Pengesahan UU No. 1/2023 Tentang Kita Undang-Undang Hukum Pidana (KUHP) yang memuat pengaturan terhadap perbuatan yang bertentangan dengan hukum yang hidup sebagai tindak pidana, menuai pro dan kontra. Pengaturan ini dinilai cukup akomodatif sekaligus mengkonfirmasi eksistensi hukum adat, namun pada sa’at yang bersamaan dinilai mereduksi nilai-nilai yang hidup dan berkembang (living law) ke dalam sistem hukum yang normatif – positivistik.
“Pengaturan ini juga tidak serta-merta dapat dimaknai sebagai bentuk pengakuan terhadap komunitas masyarakat adat tertentu. Apalagi pada faktanya, paradigma penegakan hukum terhadap pengakuan masyarakat adat, masih diletakkan pada pengakuan secara legal administratif dalam bentuk peraturan daerah dan/atau keputusan administratif. Padahal konstitusi telah mengamanatkan pembentukan UU Tentang Masyarakat Adat melalui Pasal 18B ayat (2) UUD Tahun 1945, yang menyatakan: “Negara mengakui dan menghormati kesatuan-kesatuan masyarakat hukum adat serta hak-hak tradisionalnya sepanjang masih hidup dan sesuai dengan perkembangan masyarakat dan prinsip Negara Kesatuan Republik Indonesia, yang diatur dalam undang-undang”.
“Ketiadaan UU Tentang Masyarakat Adat turut memperumit konsep living law dalam KUHP sebagai tindak pidana dalam kaitannya dengan masyarakat adat yang selalu menjadi korban kriminalisasi, penggusuran, perampasan wilayah adat dan ruang hidup lainnya”, kata Syamsul Alam Agus, Ketua Umum Perhimpunan Pembela Masyarakat Adat Nusantara (PPMAN).
Pria yang juga sedang mengadvokasi beberapa komunitas masyarakat adat itu bersama beberapa pengacara yang terhimpun dalam PPMAN, menuturkan bahwa per 1 Januari s/d 30 Juni 2023, PPMAN telah menangani sejumlah 27 (dua puluh tujuh) kasus masyarakat adat, dengan rincian: 11 (sebelas) kasus terkait perampasan lahan masyarakat adat, 10 (sepuluh) kasus terkait kriminalisasi masyarakat adat, 2 (dua) kasus kekerasan terhadap perempuan, 2 (dua) kasus lainnya terkait dengan pengrusakan aset.
“Pendekatan hukum terhadap kasus-kasus sebagaimana tersebut, tidak akomodatif terhadap hukum yang hidup dan berkembang dalam masyarakat juga, bahkan penegak hukum tak jarang menegasikan hukum yang hidup dan berkembang dalam masyarakat adat dengan hukum nasional”, kritiknya.
Ancaman Bagi Kelompok Minoritas
Menurut Alam, pengaturan living law sebagai tindak pidana juga bertentangan dengan asas legalitas dalam hukum pidana.
“Dalam asas legalitas terkandung makna, bahwa hukum harus tertulis (lexs cripta), hukum harus jelas / tidak ambigu (lex certa), tidak boleh ditafsirkan secara analogi (lex stricta) dan tidak boleh diberlakukan surut (lex praevia).
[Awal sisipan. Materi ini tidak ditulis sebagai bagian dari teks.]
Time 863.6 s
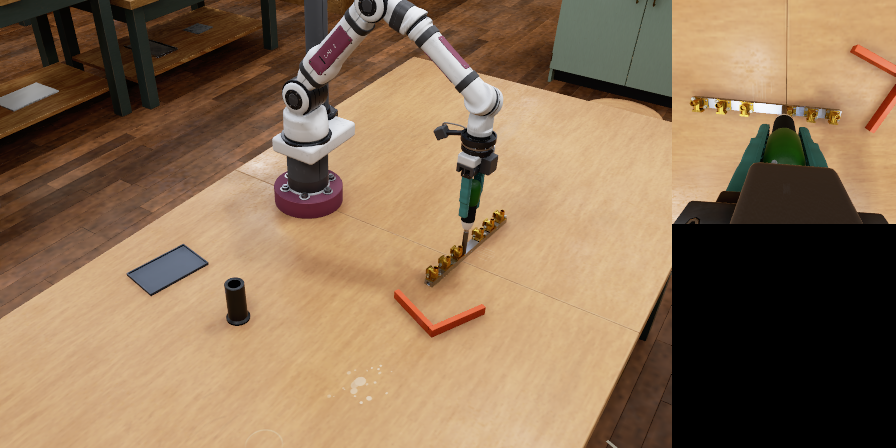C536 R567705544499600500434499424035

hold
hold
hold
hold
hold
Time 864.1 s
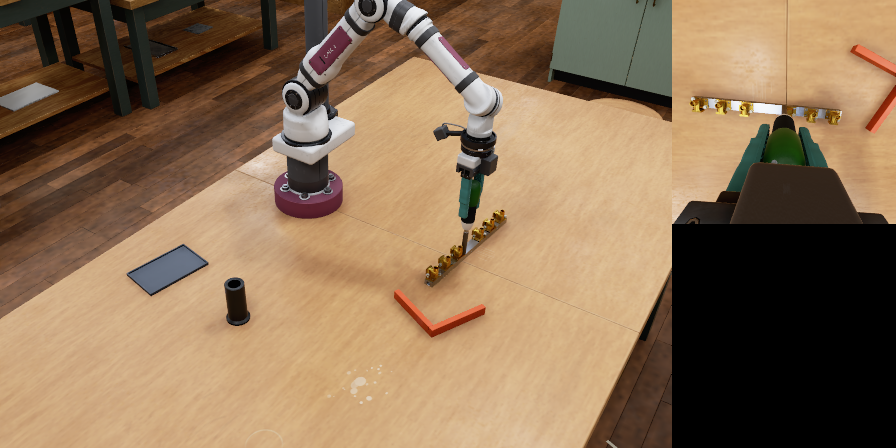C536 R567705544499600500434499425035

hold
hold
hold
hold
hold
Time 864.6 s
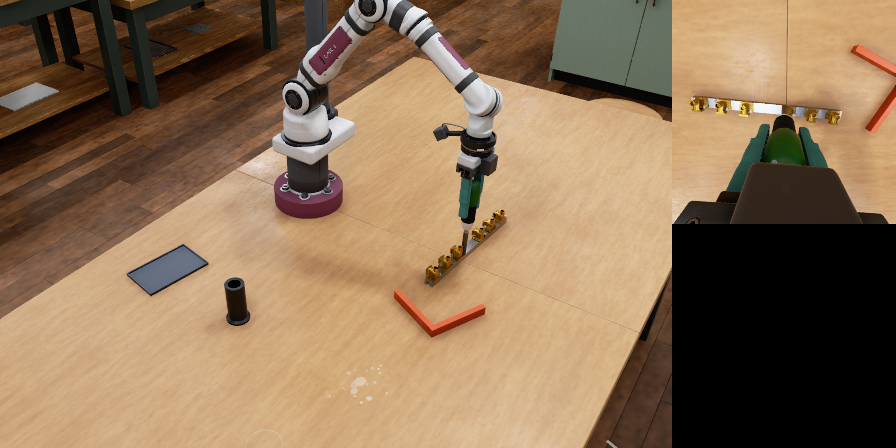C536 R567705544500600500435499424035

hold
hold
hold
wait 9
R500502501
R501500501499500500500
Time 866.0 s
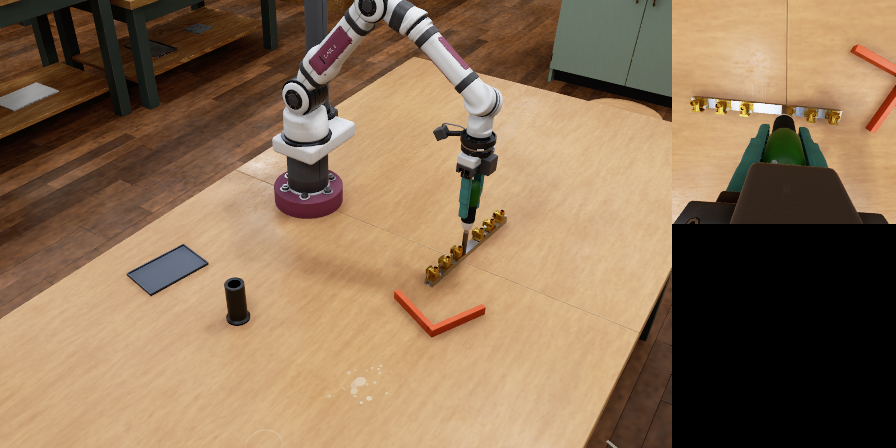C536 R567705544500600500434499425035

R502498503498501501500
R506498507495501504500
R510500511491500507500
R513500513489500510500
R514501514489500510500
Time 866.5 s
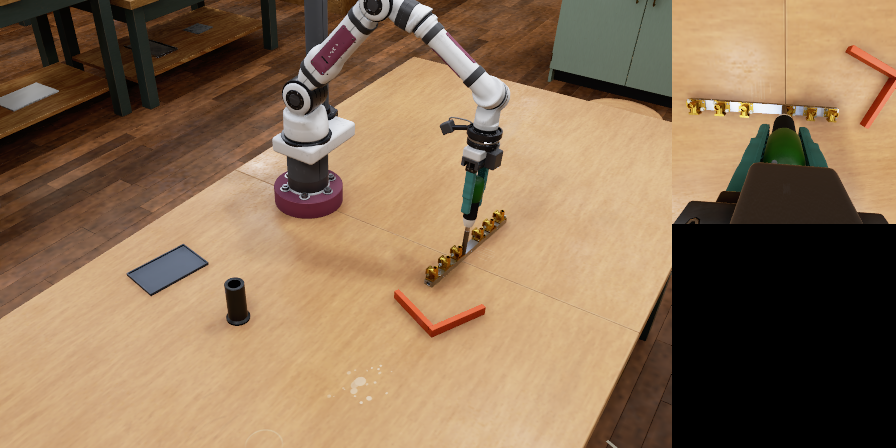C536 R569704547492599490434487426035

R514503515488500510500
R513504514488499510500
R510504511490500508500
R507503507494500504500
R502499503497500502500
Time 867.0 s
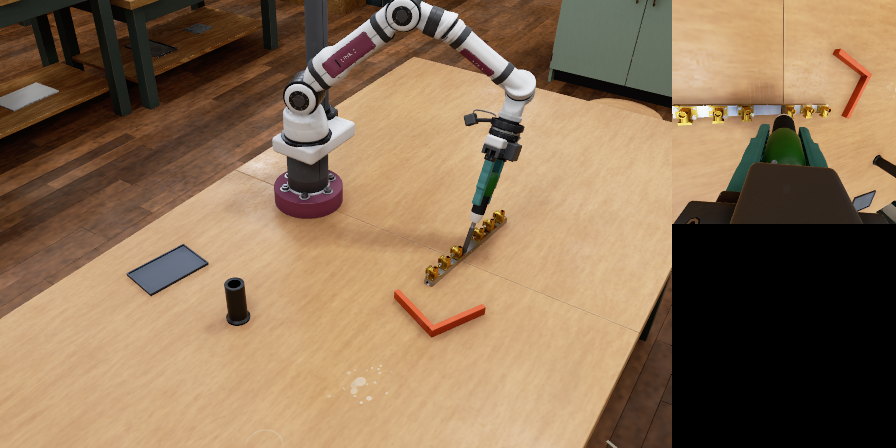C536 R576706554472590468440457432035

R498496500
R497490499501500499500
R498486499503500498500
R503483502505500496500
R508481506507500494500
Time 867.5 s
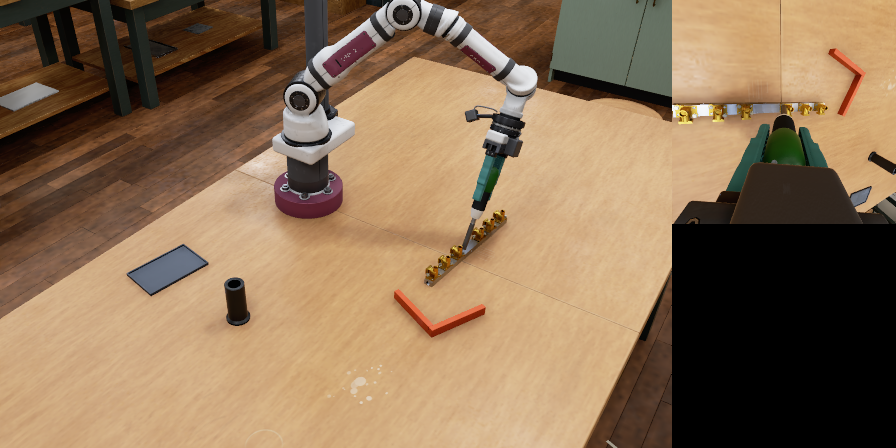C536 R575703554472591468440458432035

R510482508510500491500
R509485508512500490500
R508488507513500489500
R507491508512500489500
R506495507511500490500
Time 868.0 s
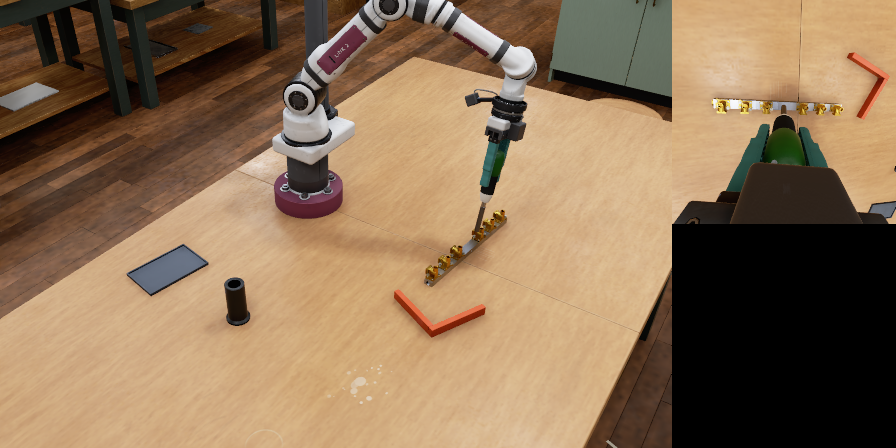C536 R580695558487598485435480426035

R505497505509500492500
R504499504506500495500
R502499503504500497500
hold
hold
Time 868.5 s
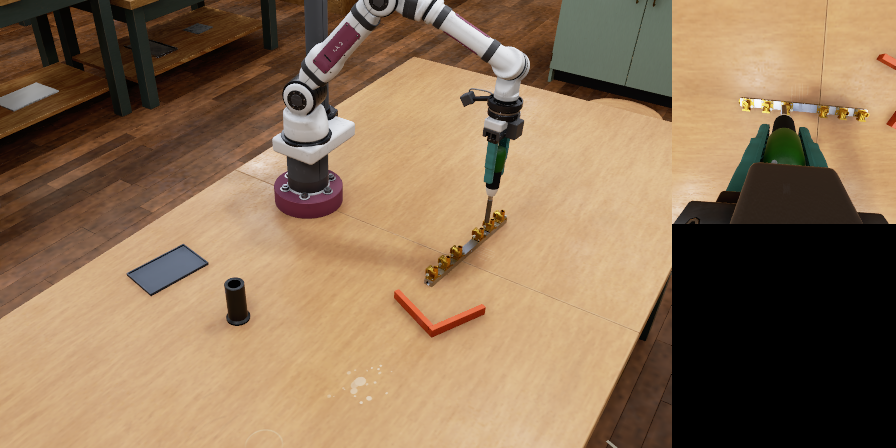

Rumusan Pasal 12 ayat (2) KUHP baru ini mengandung ketidakpastian hukum dan berpotensi melanggar hak asasi manusia, sebab hukum yang hidup dalam masyarakat (living law) masih banyak yang tidak tertulis dan plural, karenanya dapat digunakan sebagai alat kriminalisasi terhadap setiap orang yang distigma menyimpang atau berbeda dengan kelompok masyarakat pada umumnya, utamanya kelompok minoritas”, jelasnya.
Untuk diketahui, UU No. 1/2023 Tentang Kita Undang-Undang Hukum Pidana (KUHP) disahkan dan mencabut Undang-Undang No. 1 Tahun 1946 Republik Indonesia Tentang Peraturan Hukum Pidana. Dalam Pasal 12 ayat (2) KUHP yang baru, mengatur: “Untuk dinyatakan sebagai Tindak Pidana, suatu perbuatan yang diancam dengan sanksi pidana dan/atau tindakan oleh peraturan perundang-undangan harus bersifat melawan hukum atau bertentangan dengan hukum yang hidup dalam masyarakat”.